Comment 10 lijiang 2022-11-21 05:14:43 UTC
Thank you for the comment, David.

It can be reproduced with the "mod -S", but cannot be reproduced with the "mod -s".

$ cat .crashrc
#1
#mod -S /home/lijiang/bz1938222/3.10.0-693.2.2.el7.x86_64
#2
mod -s virtio /home/lijiang/bz1938222/3.10.0-693.2.2.el7.x86_64/kernel/drivers/virtio/virtio.ko.debug

px ((struct request *)0xffff880fdb246000)->q->mq_ops
struct blk_mq_ops 0xffffffffc00a7160
quit

I would suggest using the "mod -s" as a workaround for now.  It's not a critical issue and may be solved
as a low priority in the future, or closed? Any thoughts?

Thanks.

Comment 11 Dave Wysochanski 2022-11-21 12:17:24 UTC
Lianbo, normally I'd agree this probably should be closed, and it still may be the right outcome.

One thing I didn't mention though in the previous comment is a driving force for investigating is how our vmcore system works.  Our vmcore system by default loads all modules into crash session that are listed as loaded at the time of the crash, and workaround may not be obvious.  I know similar issue has come up before too with support, though I don't know how often it does, or even if the underlying cause is the same.  So I'd lean towards at least a bit of investigation before closing.  I haven't started looking into the code but any idea on how complicated this might be?  Is this likely to be in gdb so would need patched there, or don't you have any idea?  If you don't have cycles to investigate, someone in support may be able to investigate since it impacts them and I know a few have done patches for crash-utility.

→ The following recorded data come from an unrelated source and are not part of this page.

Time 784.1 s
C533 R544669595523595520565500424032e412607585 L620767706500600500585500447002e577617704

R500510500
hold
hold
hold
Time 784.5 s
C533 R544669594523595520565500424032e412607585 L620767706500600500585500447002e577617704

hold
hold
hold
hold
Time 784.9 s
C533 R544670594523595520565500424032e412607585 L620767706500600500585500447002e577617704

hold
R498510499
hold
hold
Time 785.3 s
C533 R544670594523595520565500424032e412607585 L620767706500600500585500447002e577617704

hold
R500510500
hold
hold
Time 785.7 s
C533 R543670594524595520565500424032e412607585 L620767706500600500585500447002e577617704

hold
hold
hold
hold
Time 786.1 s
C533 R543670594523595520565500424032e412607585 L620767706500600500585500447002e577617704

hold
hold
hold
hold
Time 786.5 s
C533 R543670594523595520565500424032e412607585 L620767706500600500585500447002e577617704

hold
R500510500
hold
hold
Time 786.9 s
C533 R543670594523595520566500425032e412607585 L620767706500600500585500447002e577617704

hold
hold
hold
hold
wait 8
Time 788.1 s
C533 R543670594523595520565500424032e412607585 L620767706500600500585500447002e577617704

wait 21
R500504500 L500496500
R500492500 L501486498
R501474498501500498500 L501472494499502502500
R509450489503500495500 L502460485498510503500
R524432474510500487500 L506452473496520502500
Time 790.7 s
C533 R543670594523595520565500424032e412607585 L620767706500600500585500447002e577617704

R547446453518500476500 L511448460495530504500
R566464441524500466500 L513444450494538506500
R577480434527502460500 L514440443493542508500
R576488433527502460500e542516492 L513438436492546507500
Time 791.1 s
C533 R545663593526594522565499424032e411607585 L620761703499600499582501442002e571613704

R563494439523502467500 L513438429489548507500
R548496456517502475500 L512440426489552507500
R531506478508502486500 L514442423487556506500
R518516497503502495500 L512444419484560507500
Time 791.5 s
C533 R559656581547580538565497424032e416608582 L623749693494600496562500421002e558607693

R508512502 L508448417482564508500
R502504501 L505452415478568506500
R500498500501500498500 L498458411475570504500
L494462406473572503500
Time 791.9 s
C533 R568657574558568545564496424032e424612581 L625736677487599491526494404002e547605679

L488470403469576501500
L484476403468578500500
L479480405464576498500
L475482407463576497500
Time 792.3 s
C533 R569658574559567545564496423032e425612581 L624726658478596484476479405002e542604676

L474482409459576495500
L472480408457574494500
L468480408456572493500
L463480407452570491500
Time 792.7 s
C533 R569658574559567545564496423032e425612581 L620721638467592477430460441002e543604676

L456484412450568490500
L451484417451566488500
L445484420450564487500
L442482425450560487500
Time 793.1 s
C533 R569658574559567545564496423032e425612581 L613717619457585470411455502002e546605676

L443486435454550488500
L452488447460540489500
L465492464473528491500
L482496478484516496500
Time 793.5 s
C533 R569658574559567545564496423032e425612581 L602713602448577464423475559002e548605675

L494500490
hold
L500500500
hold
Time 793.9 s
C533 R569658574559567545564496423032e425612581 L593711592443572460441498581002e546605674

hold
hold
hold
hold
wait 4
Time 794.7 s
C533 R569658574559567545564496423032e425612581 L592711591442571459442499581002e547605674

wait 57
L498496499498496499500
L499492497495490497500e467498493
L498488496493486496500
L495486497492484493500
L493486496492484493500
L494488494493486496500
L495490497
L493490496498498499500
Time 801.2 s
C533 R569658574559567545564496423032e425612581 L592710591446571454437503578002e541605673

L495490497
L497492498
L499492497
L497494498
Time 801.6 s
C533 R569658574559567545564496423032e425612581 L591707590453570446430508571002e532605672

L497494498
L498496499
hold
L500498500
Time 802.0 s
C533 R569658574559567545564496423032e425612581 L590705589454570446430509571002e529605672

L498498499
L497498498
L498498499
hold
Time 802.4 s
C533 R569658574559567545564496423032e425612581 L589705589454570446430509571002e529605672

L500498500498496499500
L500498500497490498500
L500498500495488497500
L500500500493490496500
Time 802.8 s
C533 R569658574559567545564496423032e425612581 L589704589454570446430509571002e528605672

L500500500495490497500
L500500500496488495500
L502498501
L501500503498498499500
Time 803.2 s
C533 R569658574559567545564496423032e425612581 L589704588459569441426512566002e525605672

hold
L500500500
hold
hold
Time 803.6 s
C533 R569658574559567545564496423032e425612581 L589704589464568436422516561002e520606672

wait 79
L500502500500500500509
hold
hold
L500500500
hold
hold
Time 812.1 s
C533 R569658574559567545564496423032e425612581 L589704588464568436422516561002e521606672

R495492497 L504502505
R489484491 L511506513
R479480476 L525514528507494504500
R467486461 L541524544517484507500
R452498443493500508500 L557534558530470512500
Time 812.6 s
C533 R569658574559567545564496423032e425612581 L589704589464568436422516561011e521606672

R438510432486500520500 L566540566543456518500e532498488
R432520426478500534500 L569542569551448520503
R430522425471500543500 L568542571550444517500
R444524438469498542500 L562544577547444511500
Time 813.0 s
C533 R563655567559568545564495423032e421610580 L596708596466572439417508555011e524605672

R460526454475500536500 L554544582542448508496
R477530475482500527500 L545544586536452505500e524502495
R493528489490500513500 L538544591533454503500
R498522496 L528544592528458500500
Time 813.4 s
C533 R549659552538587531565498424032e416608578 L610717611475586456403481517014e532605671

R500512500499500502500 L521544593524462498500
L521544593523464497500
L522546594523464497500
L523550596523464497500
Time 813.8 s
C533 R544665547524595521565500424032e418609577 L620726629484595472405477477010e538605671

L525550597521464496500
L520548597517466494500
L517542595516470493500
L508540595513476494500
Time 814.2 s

Comment 12 lijiang 2022-11-22 02:25:15 UTC
Thank you, Dave.

As we discussed, it's not an urgent issue, but this issue still affects CEE's vmcore system(when loading all modules into crash session with the "mod -S"), it would be good to fix it in the future.

For now, I'm working on high priority issues, once those issues are completed, I will try to resolve it.

But anyway, if someone is willing to work on this bug and post a patch to upstream, that will be welcome.